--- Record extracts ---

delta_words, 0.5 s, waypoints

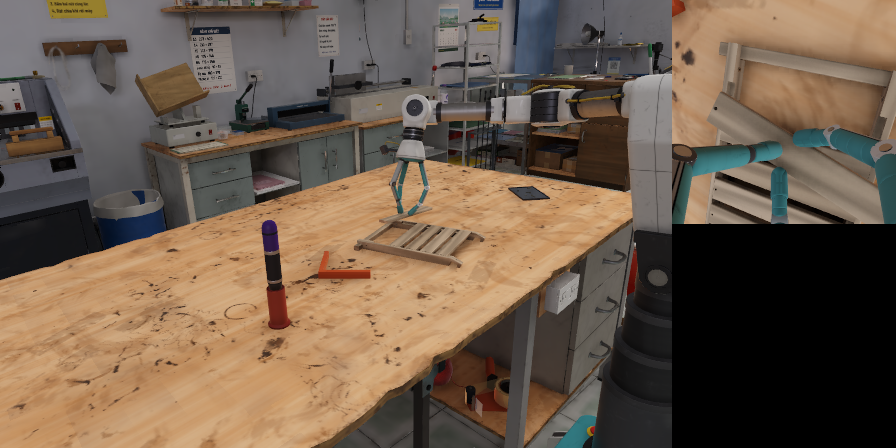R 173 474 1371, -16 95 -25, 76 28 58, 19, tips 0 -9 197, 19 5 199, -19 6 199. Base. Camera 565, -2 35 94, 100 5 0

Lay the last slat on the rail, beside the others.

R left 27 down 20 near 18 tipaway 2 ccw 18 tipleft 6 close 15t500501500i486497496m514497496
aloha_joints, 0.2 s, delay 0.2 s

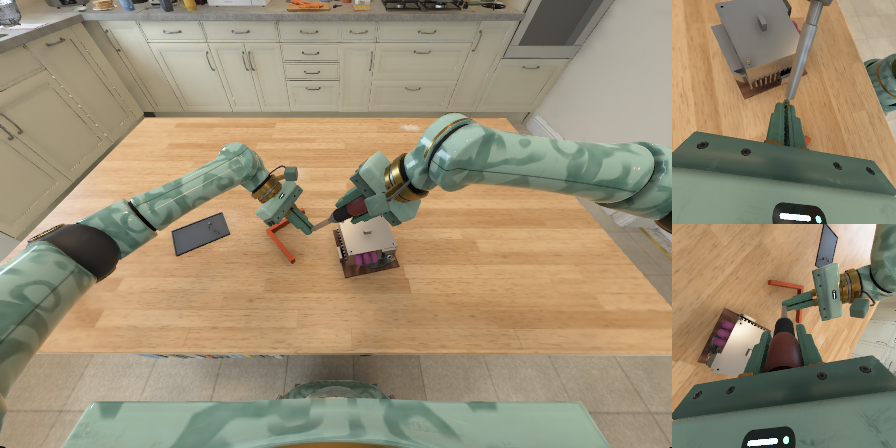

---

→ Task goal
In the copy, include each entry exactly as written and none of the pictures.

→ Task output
delta_words, 0.5 s, waypoints

R 173 474 1371, -16 95 -25, 76 28 58, 19, tips 0 -9 197, 19 5 199, -19 6 199. Base. Camera 565, -2 35 94, 100 5 0

Lay the last slat on the rail, beside the others.

R left 27 down 20 near 18 tipaway 2 ccw 18 tipleft 6 close 15t500501500i486497496m514497496
aloha_joints, 0.2 s, delay 0.2 s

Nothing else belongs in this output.